Product testing exists to make sure that things we build, work as intended. If something about your customer’s experience is broken, you might lose them forever. Companies obviously want people to use their products reliably and avoid this — product testing makes for a logical solution.
Yet despite its importance, product testing has plenty of issues. Software teams are routinely subject to short timelines (QA teams regularly hear ”Can you test this last minute?”). Regression testing, which makes sure new code does not impact existing functionality, is often the first thing cut when resources are tight. This combination of resource constraints plus technical debt have made adoption of best practices (like continuous testing) and new AI / ML techniques, damn near impossible for most companies to implement.
When over half of software companies suck at something they all acknowledge is critical, something is amiss. Either people are lying about how much they value product testing or the model is broken.
Whats wrong with product testing?
My take is the incentives are all off.
Businesses don’t get a clear idea of what or how to spend a testing budget, so they only invest a fraction of what’s really needed. Problems don’t immediately surface, so issues are able to compound quietly. After enough time passes, they resurface as customer problems and become a focus for leadership. More budget is allocated and because those customer issues are pressing, teams rush and can only scope for a fraction of the true cost. The cycle repeats.
You can see how ineffective product testing is a self-perpetuating loop. Getting it right is hard.
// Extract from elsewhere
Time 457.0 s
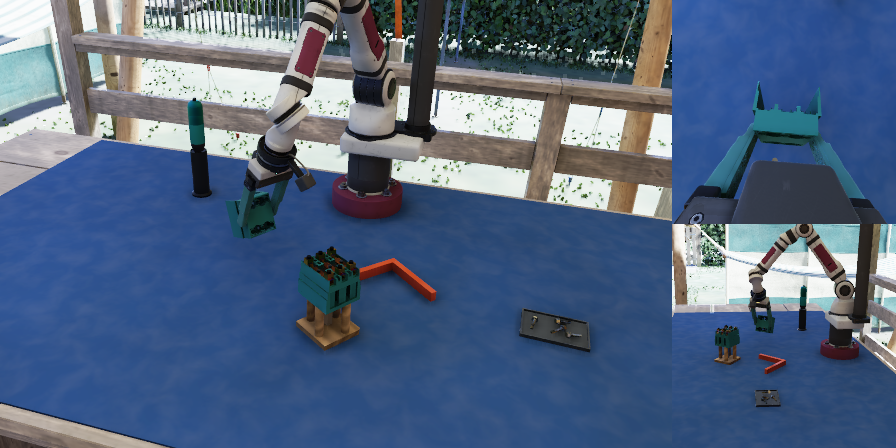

The way of blockchain protocols
Blockchain protocols are experimenting with a new concept for launching products. These decentralized networks (e.g. Ethereum) have entire ecosystems of products (called “decentralized applications” or “dapps”) that need to reliably interact. In order to effectively test these networks, protocols rely on the contributions of users rather than paid workers.
Product testing is largely done through a rewards-based concept called airdropping. An “airdrop” is when a token is delivered to an individual’s crypto wallet, essentially their cryptocurrency bank account. New protocols will encourage users to contribute to the network by performing certain actions. Users willingly perform those actions and more because (a) they might receive some future token by airdrop, and (b) they have a reason to use the products bring offered. Protocols can choose to reward users who used the network with tokens, which typically represent ownership and protocol governance.
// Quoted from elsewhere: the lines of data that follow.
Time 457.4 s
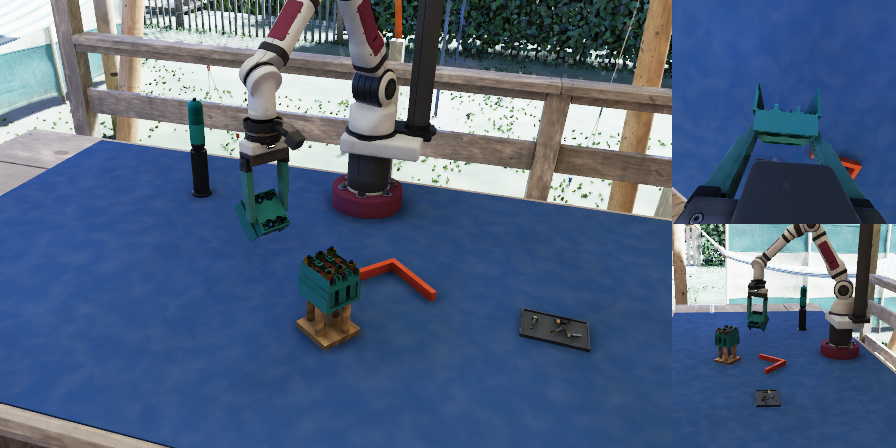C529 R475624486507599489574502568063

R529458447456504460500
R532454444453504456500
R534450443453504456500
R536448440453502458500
Airdrops are an incentive that still has a lot of legal / regulatory unknowns. However, by minimizing product testing costs with potentially better results, it’s a concept that is worthy of further exploration. I see it as an alternative, more sustainable way of product testing.
Incentives based product testing
The early experiments with blockchain protocols are far from complete, but the size and scale reached is remarkable. Look at how many unique users were using the 4 protocols below, 30d prior to an airdrop.
Hundreds of thousands to millions of users actively testing and using your products — that’s insanely valuable to software teams. Not to mention a few other benefits:
Easier tracking of bugs. Every transaction made on blockchains are recorded to a public ledger. This means issues are automatically captured, no need for bug reports.
Ability to target edge cases. Incentivize users to focus on your most critical or challenging issues.
Long-term customer acquisition funnel. Encourage behavior that creates stickiness.
Paying users to do most of your tests, then building what you need to fill in for the rest, could be a model for effective product testing. Who knows, maybe it's effective enough to disrupt the $38B testing industry.